Não é fácil avaliar o fato de que todos os nossos pacientes têm vindo de pais
sumamente inteligentes. Uma coisa é certa: há uma grande dose de obsessividade por
trás dessas famílias. Os diários bastante pormenorizados, os relatos e as freqüentes
recordações, depois de vários anos, de que as crianças aprendiam a recitar vinte e cinco
perguntas e respostas do Catecismo Presbiteriano, a cantar trinta e sete canções de
ninar ou a reconhecer dezoito sinfonias, fornecem-nos um retrato fiel da obsessividade
dos parentes.
Um outro fato destaca-se visivelmente.
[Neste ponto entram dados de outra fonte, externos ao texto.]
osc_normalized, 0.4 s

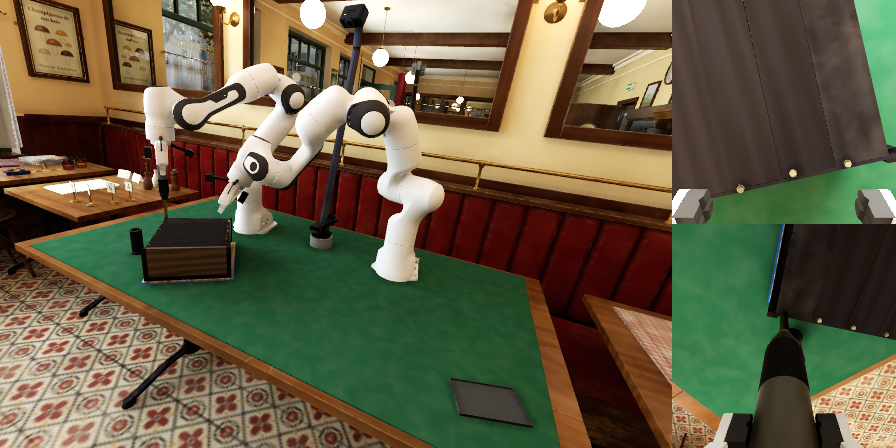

Em todo o grupo, há muitos pais e mães
realmente amáveis. A maioria, pais, avós e parentes são pessoas altamente
preocupadas com abstrações de natureza científica, literária e artística e limitado
interesse genuíno por gente. Mesmo alguns dos casamentos mais felizes resumiram-se,
antes de mais nada, a frios e formais tratos. Três casamentos foram tristes equívocos. A
pergunta que fazemos é se, ou até que ponto, esse fato contribuiu para a condição das
crianças. A solidão das mesmas desde o seu começo de vida torna difícil atribuir o
quadro inteiro exclusivamente ao tipo das primeiras relações matrimoniais com nossos
pacientes.
Devemos, então, assumir que essas crianças vieram ao mundo com inata inabilidade
para travar contato afetivo normal, biologicamente fornecido, com pessoas, da mesma
forma que outras crianças vêm ao mundo com inatas deficiências físicas ou intelectuais.
Se essa conjectura for correta, um novo estudo de nossas crianças poderá ajudar-nos a
fornecer critérios concretos relativos a noções ainda difusas sobre os componentes
constitucionais da reatividade emocional. Por hora parece que temos exemplos de pura
cultura sobre distúrbios autistas inerentes ao contato afetivo.